Nous passons ces deux mois : des affinités se créent. La bonne entente est là et bien entendu, les « têtes de Turcs » sont régulièrement moquées : les lits en « portefeuille », de même que la b… au cirage ne sont pas rares. Question hygiène, ce n’est pas ça : dès les premiers jours, les gradés nous font creuser des feuillées et mis des planches. Aller aux toilettes en plein jour, je veux bien, mais être le cul à l’air devant tout le monde, c’est non ! Tous les jours, nous pouvions nous laver – grand mot – aux lavabos et une fois la semaine, nous pouvions prendre une douche ».

 

Devenir para.

« Les classes touchent à leur fin. Le départ pour l’Algérie se précise. Avec de bons résultats en sport et des tests concluants, je passe devant un adjudant-recruteur, comme une soixantaine de mes camarades. Le couplet est connu : nous pouvons devenir des soldats d’élite, être la fierté de nos pères qui ont fait 1940, de nos grands-pères qui ont connu la Grande guerre. Nous devons saisir l’opportunité de bien servir la Patrie en devenant parachutiste. Et les filles n’auront d’yeux que pour nous, est-il ajouté. L’argument suprême. Me voilà engagé à porter le béret amarante. Je n’avais pas connu grand-chose de la vie : que l’apprentissage et l’usine, entrecoupés de quelques vacances sur la Manche.
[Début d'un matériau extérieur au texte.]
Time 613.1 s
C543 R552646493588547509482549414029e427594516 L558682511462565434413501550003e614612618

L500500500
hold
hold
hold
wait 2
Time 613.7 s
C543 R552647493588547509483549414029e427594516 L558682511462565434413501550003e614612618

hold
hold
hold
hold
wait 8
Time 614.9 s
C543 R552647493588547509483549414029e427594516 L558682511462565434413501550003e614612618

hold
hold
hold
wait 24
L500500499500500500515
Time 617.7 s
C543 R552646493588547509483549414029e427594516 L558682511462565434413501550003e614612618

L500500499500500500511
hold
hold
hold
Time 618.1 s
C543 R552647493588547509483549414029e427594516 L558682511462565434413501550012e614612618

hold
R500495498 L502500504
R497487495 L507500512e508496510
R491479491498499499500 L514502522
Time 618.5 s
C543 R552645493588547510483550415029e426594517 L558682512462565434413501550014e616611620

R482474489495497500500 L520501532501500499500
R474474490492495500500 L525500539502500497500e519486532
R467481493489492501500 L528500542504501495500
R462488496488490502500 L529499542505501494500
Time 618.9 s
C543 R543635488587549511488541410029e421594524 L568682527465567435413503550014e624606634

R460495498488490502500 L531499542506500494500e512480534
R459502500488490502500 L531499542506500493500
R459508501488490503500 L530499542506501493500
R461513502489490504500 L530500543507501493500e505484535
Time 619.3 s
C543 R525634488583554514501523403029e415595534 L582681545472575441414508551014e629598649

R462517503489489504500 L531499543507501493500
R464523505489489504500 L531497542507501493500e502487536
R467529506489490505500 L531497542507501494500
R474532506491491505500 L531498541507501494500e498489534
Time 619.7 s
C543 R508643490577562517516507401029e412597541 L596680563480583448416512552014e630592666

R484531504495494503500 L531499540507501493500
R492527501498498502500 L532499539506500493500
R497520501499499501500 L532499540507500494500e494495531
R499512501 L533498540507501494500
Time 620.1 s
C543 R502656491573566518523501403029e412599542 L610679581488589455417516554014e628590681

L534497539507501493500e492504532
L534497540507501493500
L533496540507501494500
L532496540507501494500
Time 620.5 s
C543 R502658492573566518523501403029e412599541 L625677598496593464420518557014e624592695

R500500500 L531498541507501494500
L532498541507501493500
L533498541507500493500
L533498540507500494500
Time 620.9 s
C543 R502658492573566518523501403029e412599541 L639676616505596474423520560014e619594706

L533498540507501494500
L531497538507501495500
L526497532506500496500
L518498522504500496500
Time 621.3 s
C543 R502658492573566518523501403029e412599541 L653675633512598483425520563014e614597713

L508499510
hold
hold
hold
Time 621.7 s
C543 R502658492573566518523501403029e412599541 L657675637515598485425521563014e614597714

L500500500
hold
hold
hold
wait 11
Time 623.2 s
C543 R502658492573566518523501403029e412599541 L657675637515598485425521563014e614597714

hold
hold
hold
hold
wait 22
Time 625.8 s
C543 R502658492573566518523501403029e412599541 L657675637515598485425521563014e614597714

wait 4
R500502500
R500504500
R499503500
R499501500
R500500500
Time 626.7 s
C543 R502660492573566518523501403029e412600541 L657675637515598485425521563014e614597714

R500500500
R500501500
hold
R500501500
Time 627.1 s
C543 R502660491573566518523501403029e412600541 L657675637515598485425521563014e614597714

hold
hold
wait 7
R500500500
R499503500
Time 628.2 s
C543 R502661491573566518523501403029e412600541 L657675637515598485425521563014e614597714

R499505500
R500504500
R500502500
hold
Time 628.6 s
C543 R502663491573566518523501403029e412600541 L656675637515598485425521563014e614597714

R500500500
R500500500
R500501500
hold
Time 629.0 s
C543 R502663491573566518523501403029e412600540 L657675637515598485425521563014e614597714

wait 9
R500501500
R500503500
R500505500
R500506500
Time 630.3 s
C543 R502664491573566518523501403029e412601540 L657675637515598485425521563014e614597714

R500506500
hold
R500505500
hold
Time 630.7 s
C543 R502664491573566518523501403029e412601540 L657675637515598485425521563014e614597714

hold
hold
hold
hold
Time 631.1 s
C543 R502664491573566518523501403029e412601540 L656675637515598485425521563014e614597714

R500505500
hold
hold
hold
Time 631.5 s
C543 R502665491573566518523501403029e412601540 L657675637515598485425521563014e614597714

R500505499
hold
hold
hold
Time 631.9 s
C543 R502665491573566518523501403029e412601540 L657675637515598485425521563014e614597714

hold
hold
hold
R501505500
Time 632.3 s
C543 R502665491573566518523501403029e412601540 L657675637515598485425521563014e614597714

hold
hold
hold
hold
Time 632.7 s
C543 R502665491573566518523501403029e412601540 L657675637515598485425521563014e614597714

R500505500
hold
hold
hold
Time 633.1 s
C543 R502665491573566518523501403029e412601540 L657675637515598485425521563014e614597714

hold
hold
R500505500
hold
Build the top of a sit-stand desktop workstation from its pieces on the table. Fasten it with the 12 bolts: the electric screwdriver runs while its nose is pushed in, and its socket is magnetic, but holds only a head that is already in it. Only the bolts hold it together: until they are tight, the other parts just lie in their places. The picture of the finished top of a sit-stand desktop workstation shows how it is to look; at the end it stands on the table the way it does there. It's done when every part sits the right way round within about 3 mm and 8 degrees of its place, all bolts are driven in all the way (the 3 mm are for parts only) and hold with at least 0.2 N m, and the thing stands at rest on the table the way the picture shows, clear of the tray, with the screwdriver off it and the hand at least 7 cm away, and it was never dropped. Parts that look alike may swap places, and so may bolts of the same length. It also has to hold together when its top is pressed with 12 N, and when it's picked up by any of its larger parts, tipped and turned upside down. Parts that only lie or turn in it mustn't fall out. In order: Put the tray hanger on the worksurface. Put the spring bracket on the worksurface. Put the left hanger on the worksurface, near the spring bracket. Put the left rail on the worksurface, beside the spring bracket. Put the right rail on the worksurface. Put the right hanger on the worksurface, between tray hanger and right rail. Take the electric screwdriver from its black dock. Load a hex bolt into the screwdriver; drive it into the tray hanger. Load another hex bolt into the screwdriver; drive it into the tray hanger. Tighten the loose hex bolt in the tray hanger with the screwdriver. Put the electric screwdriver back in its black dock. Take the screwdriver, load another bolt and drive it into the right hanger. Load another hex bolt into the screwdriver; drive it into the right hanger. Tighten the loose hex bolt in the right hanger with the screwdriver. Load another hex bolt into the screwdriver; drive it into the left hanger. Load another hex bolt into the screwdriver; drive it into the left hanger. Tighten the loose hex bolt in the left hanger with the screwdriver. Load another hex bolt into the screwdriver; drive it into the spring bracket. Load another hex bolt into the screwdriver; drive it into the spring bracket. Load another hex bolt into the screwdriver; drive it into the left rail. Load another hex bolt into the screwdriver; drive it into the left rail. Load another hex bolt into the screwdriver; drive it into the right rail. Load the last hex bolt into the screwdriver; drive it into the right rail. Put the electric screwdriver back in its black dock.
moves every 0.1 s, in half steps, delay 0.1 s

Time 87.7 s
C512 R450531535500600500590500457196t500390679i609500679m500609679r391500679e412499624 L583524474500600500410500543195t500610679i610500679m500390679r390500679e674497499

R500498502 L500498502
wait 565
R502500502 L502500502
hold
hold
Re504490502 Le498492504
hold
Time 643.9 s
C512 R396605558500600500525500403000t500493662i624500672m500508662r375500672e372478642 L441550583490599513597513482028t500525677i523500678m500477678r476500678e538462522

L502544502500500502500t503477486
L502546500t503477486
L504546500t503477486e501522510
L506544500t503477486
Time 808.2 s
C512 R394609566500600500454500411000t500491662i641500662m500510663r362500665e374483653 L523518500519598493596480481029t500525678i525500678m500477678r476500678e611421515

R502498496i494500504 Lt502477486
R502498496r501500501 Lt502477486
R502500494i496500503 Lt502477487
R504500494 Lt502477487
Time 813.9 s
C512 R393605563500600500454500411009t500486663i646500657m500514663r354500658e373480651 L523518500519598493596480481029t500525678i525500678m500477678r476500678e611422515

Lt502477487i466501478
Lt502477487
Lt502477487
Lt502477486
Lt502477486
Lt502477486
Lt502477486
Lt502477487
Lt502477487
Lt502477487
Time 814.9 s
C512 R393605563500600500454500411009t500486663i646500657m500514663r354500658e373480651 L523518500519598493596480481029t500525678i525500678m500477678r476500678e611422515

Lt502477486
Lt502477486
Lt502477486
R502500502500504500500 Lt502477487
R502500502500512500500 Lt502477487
J’ai signé, peut être entraîné par les copains et l’adjudant.

Le retour à la maison est quelque peu brutal : mon père me reproche de m’être engagé avec des « têtes brulées » ! Trop tard. Je ne peux reculer.

L’Algérie s’offre à moi. Avant d’y poser les pieds, la traversée de la Méditerranée est assez chaotique. Notre bateau, le Sidi-Ferruch, est équipé de toilettes. Et pour des jeunes qui n’ont pas le pied marin, elles sont vite prises d’assaut. L’arrivée à Alger se fait dans un triste état…

Un comité d’accueil musclé nous reçoit ; un adjudant hurle quelques phrases : « Vous avez signé un volontariat. C’est donc que vous aimez la France et j’espère que parmi vous il n’y a pas de dégonflés. Sinon, ce sera la boule à zéro et la tôle chez les légionnaires ». Deux camarades sortent alors des rangs. Nous ne les reverrons plus. Tenté par l’aventure, je ne bouge pas. Je vais devenir commando parachutiste ».